If you haven’t watched it, then I wouldn’t want to spoil it for you… Yet.

There were a few scenes that really grabbed my heart and made me reflect on the choices we make in life, whether right or wrong.

Turns out there is no right or wrong. Whatever that we decide to do in any particular moment in time, there is perhaps another us in another universe making a different choice and the outcome would turn out differently.

The decisions we make in a spur of the moment could make us happy or break our hearts. The thing is we’d never know which would turn out better for us so we can only imagine the infinite possibilities.

Sometimes we need a really good poignant movie to remind us to treasure the things or people we tend to give up too easily on because we always think there will be something better in future.

What if you have already met The One and you foolishly let them go?

Maybe because you think your family wouldn’t approve or you said hurtful things in anger or you were too stubborn to change your mind. And then when you were hurting so much or you realised you have made the biggest mistake of your life, you want to make things better but you don’t know how.

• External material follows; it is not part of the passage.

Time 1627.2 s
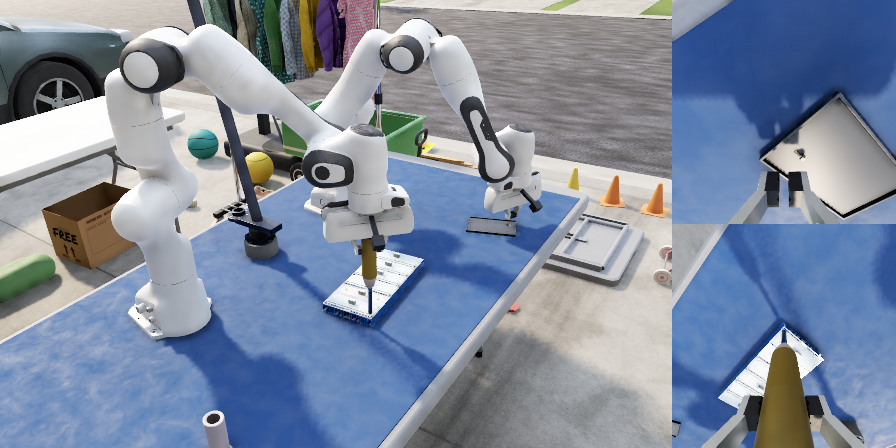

There are many times in life when all it takes is a simple sorry and to let go of your pride to make two people really happy. And yet there are equally many times when two people walk away from each other crying over the same broken relationship.

There was this scene where they were on the phone but miles apart from each other and leading separate lives and they looked up the night sky at the time.

He said to her: 「也许在另一个平行时空里,我们是在一起的。」

She replied:「那 另一个时空的我们 一定很幸福。」

The quotes loosely mean: “Maybe in an alternate parallel universe, we’d be together. And in that world, we’d be very happy together.”

Along the journey of our life, sometimes the pain would awaken us and we would finally realise what had really mattered and what we have lost. And our hearts would ache at the memory.

In the same phone conversation with her, he told her there must be a lot of people who like her.

And she said: 「被你喜欢过的我很难在觉得别人有很喜欢我。」

What she meant is she will never ever feel as loved by anyone else because no one can love her as much or the way he had loved her.

Heartbreaking, isn’t it?

In another scene where they were sharing their aspirations, he said out loud that he wants to make a difference in the world that he lives in and then he looked at her and silently thought:

「而我的世界,不过就是你的心。」

Likewise, I once told someone a long long time ago… “You mean the world to me.”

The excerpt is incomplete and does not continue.